Step Two: Not too fast or slow. Remember the tortoise and the hare scenario? Mix in a little of each and you’ll have the ideal pace for your presentation. If you speed through your delivery, you will risk losing your audience as they struggle to keep up. On the other hand, if you drag it out, then your audience may lose interest.

Also, pace the timing of your visual aids. When showing slides, go by the general principle that each photo requires at least 10 seconds, but no more than 100. Consider ditching the slide or breaking it into segments if you go over or under that time frame.

Step Three: Look at the Naked People. Yeah, go ahead and pretend the audience is naked if that helps to calm you; or, alternatively, consider a basic set of truths: (a) you know how to speak and (b) you’ve been doing it for a while. Our point? Since you’ve got the basics down, relax and focus on controlling your listeners.

Making eye contact shows you are an interested, sincere and powerful speaker. How do you effectively use eye contact when speaking to a group?
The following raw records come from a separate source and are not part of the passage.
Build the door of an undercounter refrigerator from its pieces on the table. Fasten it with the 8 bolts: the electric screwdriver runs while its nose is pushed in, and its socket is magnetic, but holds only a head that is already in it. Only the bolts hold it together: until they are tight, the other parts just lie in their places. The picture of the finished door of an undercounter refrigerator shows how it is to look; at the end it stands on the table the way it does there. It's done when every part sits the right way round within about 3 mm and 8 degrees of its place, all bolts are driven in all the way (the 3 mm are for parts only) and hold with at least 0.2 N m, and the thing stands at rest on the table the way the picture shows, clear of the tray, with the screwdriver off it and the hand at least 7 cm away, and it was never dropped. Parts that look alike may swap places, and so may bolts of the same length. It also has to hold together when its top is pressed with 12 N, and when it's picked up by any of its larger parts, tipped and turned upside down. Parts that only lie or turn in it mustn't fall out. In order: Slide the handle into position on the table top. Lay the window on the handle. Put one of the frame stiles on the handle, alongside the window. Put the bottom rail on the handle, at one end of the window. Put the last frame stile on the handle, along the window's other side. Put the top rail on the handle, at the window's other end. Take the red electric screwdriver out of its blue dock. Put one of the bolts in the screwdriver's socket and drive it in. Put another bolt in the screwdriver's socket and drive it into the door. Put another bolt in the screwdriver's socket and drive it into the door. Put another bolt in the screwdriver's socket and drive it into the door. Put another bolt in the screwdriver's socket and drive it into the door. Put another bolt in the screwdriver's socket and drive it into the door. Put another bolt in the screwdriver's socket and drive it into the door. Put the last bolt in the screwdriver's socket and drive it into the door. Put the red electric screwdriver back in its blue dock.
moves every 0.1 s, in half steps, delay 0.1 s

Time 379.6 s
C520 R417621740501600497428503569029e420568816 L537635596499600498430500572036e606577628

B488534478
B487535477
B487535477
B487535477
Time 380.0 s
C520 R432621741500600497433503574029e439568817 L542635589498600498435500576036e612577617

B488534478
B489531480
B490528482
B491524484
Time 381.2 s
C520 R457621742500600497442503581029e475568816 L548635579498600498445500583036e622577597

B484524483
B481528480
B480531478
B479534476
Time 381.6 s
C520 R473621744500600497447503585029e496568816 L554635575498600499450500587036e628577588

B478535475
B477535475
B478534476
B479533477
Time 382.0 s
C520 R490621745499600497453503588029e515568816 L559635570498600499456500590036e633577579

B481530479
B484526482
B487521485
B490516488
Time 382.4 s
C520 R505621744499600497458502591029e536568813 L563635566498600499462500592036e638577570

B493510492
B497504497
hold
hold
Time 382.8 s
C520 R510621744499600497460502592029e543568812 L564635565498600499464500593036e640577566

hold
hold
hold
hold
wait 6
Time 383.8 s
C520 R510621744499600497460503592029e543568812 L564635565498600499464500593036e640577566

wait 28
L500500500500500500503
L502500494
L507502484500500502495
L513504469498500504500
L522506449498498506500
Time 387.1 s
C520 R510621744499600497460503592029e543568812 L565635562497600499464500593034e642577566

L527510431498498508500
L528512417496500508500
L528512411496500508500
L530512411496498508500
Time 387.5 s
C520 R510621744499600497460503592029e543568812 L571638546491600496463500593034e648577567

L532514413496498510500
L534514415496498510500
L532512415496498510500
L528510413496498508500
To avoid appearing shifty-eyed, choose four people to focus on as you speak. Pay attention to this group’s nonverbal communication.

Hint: snoring is not positive feedback.

If it seems like their interest is waning, become more animated. If one of them smiles at you, send your best grin right back. This helps a natural rapport develop between a speaker and his audience. Learn how your audience responds to you, and then mold and polish your technique to match that group.

Step Four: "Excuse Me, Excuse Me, Sir?" No matter where you go, there will always be those people who have to throw in a question or two. Should you happen to encounter an inquisitive sleuth, utilize these fail-safe responses:

  • If you get a question that will be answered later in your talk, don’t let it throw you off. Stay the course by saying: "I would like to address your question later when I cover…"
  • If you get a question beyond the scope of your talk, don’t let it shake you. No talk can address every point. Simply answer: "Regretfully, I do not have that information. Please meet with me after the presentation."

Of course, with both of these responses, make a point of always following up and doing what you say in order to maintain your credibility as a speaker.

Step Five: Gauging Your Audience. By measuring which parts of your lecture make an impact and which sections result in half-opened eyelids, you will be able to effectively improve your approach. Keep in mind that your audience will usually reflect your personality. Thus, you’re exploding enthusiasm and unconfined smiles will be contagious and your presentation more captivating.